Gangloff, Eric J. et al. (2019). Data from: Lizards at the peak: physiological plasticity does not maintain performance in lizards transplanted to high altitude [Dataset]. Dryad. https://doi.org/10.5061/dryad.12rj7fr

Abstract

Warming climates are facilitating the range expansion of many taxa to habitats that were formerly thermally inhospitable, including to higher latitudes and elevations. The potential for such colonization, however, varies widely among taxa. Since environmental factors may interact to affect colonization potential, an understanding of underlying physiological and behavioural mechanisms is necessary to predict how species will respond to potentially suitable habitats. For example, temperature and oxygen availability will interact to shape physiological and performance traits. Our model species, the wall lizard Podarcis muralis, is a widely distributed ectotherm that continues to expand its range in Europe despite being limited by cold temperatures at high elevations and latitudes.

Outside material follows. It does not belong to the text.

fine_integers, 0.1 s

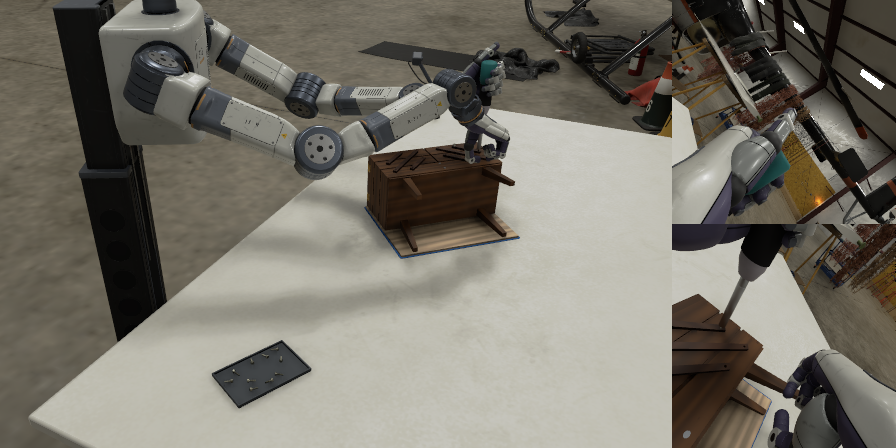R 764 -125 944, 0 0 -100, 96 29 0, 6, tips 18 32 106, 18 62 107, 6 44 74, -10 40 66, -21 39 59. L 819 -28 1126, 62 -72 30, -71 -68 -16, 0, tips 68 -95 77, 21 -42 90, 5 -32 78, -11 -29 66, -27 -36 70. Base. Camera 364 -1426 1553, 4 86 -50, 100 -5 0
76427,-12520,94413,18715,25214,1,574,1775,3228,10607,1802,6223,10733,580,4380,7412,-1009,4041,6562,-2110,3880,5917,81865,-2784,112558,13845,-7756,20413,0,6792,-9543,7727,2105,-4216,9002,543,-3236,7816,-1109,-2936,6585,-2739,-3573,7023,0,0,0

To test the potential for organisms to expand to warming high-altitude environments, we conducted a transplant experiment to quantify the within-individual effects of high-altitude hypoxia on physiological and performance traits. Transplanted lizards maintained individual differences in physiological traits related to oxygen capacity and metabolism (haemoglobin concentration, haematocrit, and peak post-exhaustion metabolic rate) as well as performance traits tied to fitness (sprint speed and running endurance). Although lizards altered blood biochemistry to increase oxygen-carrying capacity, their performance was reduced at high altitude. Furthermore, lizards at high altitude suffered a rapid loss of body condition over the six-week experiment, potentially indicating an energetic cost to hypoxia. Taken together, this demonstrates a limited potential for within-individual plasticity to facilitate colonization of novel high-altitude environments.